Her first big NASA assignment was computing the trajectories for Alan Shepard’s historic flight in 1961. Two of her co-workers who worked on Friendship Seven overcame obstacles to also become “firsts” at NASA. Dorothy Vaughn became the first black supervisor and Fortran programmer. Mary Jackson became the first black female aeronautical engineer.
Katherine Johnson retired in 1986 and received the Presidential Medal of Freedom from President Obama in 2015. Last year, a NASA computational research facility was named after her. She told the audience that she was just doing her job, that it was “just another day’s work.” Yet these women knew they were changing the world and that that’s how change occurs: in small bits through courage and persistence fueled by the love and passion they had for their children, for justice, and for the future they wanted to create.
Martin Luther King Jr. understood that the only way lasting change would happen would be to abandon the fear that engenders violence, the fear of the “other” that keeps people at war with each other. He understood it was essential not just for racial harmony but for the future of the human race. He wrote in Strength to Love: “Returning hate for hate multiplies hate, adding deeper darkness to a night already devoid of stars. Darkness cannot drive out darkness; only light can do that. Hate cannot drive out hate, only love can do that.”
Pat Humphries is another peaceful, loving, and sometimes angry advocate for peace, justice and wisdom. She has written some incredible songs including the one below which I have included with her very warm permission. There are many recordings of this online by Pat and others.

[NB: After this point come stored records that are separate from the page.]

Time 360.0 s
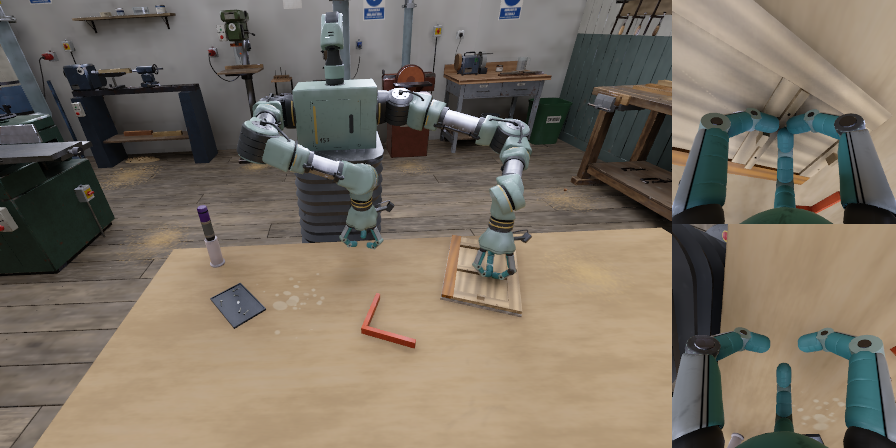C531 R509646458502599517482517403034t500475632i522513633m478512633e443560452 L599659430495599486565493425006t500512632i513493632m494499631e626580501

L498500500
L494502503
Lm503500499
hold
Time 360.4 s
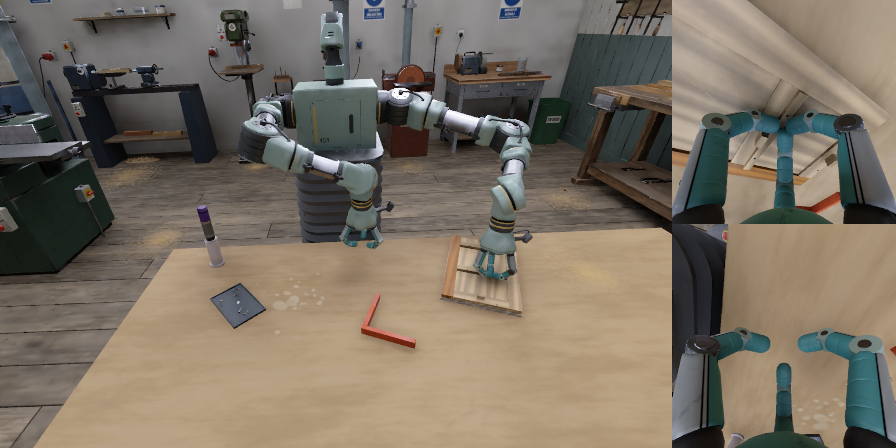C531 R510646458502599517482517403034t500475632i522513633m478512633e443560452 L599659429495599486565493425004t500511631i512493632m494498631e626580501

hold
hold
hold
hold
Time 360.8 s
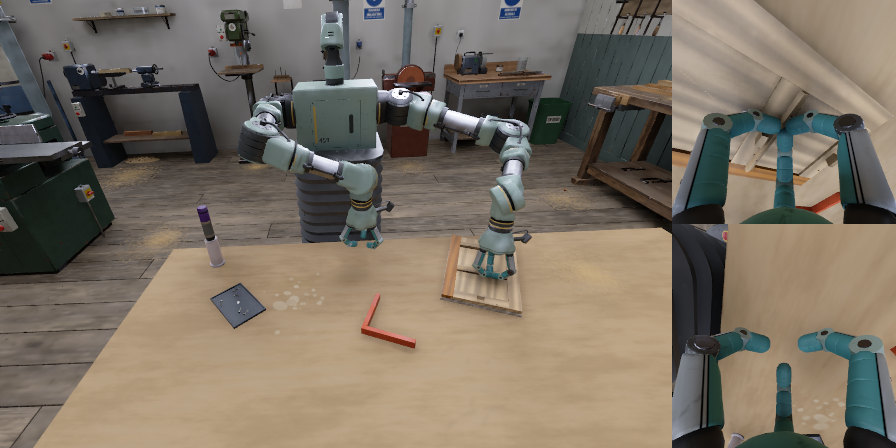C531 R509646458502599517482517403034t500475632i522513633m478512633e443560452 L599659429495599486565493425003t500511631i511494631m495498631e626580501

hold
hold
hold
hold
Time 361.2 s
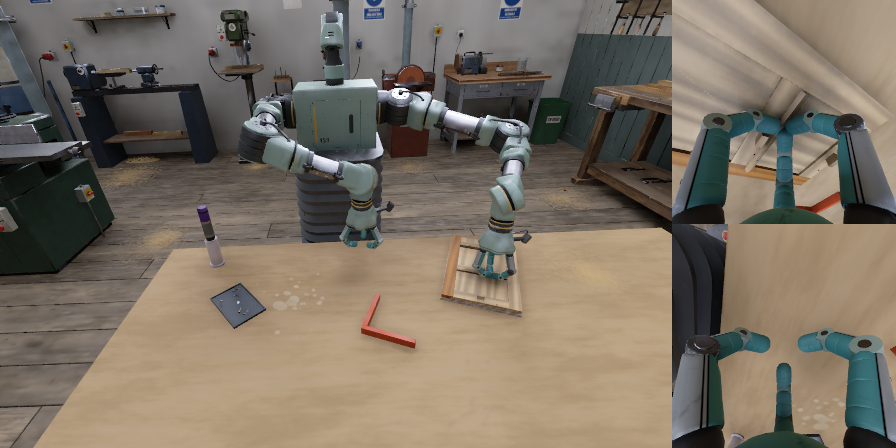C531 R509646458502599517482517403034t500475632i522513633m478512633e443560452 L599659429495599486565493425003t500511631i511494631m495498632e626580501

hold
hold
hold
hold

Dan Heidt performs a lovely rendition at this link: https://www. youtubecom/watch?v=wCcQPDQfOL8.
Swimming to the Other Side, by Pat Humphries:
We are living ‘neath the great Big Dipper
We are washed by the very same rain
We are swimming in the stream together
Some in power and some in pain
We can worship this ground we walk on
Cherishing the beings that we live beside
Loving spirits will live forever
We’re all swimming to the other side
I am alone and I am searching
Hungering for answers in my time
I am balanced at the brink of wisdom
I’m impatient to receive a sign
I move forward with my senses open
Imperfection it be my crime
In humility I will listen
We’re all swimming to the other side
On this journey through thoughts and feelings
Binding intuition my head, my heart
I am gathering the tools together
I’m preparing to do my part
All of those who have come before me
Band together to be my guide
Loving lessons that I will follow
We’re all swimming to the other side
When we get there we’ll discover
All of the gifts we’ve been given to share
Have been with us since life’s beginning and
We never noticed they were there
We can balance at the brink of wisdom
Never recognizing that we’ve arrived
Loving spirits will live forever
We’re all swimming to the other side.